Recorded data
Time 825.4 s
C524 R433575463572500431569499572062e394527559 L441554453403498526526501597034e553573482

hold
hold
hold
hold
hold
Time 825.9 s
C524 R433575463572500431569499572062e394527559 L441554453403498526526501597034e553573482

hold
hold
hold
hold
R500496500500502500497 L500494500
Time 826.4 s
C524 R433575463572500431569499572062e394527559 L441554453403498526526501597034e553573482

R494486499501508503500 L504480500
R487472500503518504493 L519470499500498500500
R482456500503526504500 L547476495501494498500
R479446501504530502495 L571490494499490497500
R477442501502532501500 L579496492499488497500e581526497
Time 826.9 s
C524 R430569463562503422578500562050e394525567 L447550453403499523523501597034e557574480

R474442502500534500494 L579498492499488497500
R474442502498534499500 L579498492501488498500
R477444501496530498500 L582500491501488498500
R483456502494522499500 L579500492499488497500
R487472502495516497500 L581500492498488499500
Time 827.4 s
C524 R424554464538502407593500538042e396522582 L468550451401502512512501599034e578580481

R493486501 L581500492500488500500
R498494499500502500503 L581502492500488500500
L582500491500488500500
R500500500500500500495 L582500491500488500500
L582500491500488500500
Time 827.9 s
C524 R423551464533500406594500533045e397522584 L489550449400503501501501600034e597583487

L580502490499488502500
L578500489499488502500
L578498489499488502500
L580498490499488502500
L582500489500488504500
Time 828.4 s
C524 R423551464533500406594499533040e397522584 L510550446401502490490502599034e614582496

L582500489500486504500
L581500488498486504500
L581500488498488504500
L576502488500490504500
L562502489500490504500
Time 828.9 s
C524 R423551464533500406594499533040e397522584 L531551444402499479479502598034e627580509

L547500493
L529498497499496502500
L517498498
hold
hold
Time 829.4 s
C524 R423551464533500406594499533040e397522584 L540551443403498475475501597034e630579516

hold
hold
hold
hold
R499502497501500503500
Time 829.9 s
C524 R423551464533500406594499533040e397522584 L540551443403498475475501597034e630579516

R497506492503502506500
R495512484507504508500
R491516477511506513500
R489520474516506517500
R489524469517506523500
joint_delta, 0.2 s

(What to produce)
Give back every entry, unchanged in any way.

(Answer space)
Time 825.4 s
C524 R433575463572500431569499572062e394527559 L441554453403498526526501597034e553573482

hold
hold
hold
hold
hold
Time 825.9 s
C524 R433575463572500431569499572062e394527559 L441554453403498526526501597034e553573482

hold
hold
hold
hold
R500496500500502500497 L500494500
Time 826.4 s
C524 R433575463572500431569499572062e394527559 L441554453403498526526501597034e553573482

R494486499501508503500 L504480500
R487472500503518504493 L519470499500498500500
R482456500503526504500 L547476495501494498500
R479446501504530502495 L571490494499490497500
R477442501502532501500 L579496492499488497500e581526497
Time 826.9 s
C524 R430569463562503422578500562050e394525567 L447550453403499523523501597034e557574480

R474442502500534500494 L579498492499488497500
R474442502498534499500 L579498492501488498500
R477444501496530498500 L582500491501488498500
R483456502494522499500 L579500492499488497500
R487472502495516497500 L581500492498488499500
Time 827.4 s
C524 R424554464538502407593500538042e396522582 L468550451401502512512501599034e578580481

R493486501 L581500492500488500500
R498494499500502500503 L581502492500488500500
L582500491500488500500
R500500500500500500495 L582500491500488500500
L582500491500488500500
Time 827.9 s
C524 R423551464533500406594500533045e397522584 L489550449400503501501501600034e597583487

L580502490499488502500
L578500489499488502500
L578498489499488502500
L580498490499488502500
L582500489500488504500
Time 828.4 s
C524 R423551464533500406594499533040e397522584 L510550446401502490490502599034e614582496

L582500489500486504500
L581500488498486504500
L581500488498488504500
L576502488500490504500
L562502489500490504500
Time 828.9 s
C524 R423551464533500406594499533040e397522584 L531551444402499479479502598034e627580509

L547500493
L529498497499496502500
L517498498
hold
hold
Time 829.4 s
C524 R423551464533500406594499533040e397522584 L540551443403498475475501597034e630579516

hold
hold
hold
hold
R499502497501500503500
Time 829.9 s
C524 R423551464533500406594499533040e397522584 L540551443403498475475501597034e630579516

R497506492503502506500
R495512484507504508500
R491516477511506513500
R489520474516506517500
R489524469517506523500
joint_delta, 0.2 s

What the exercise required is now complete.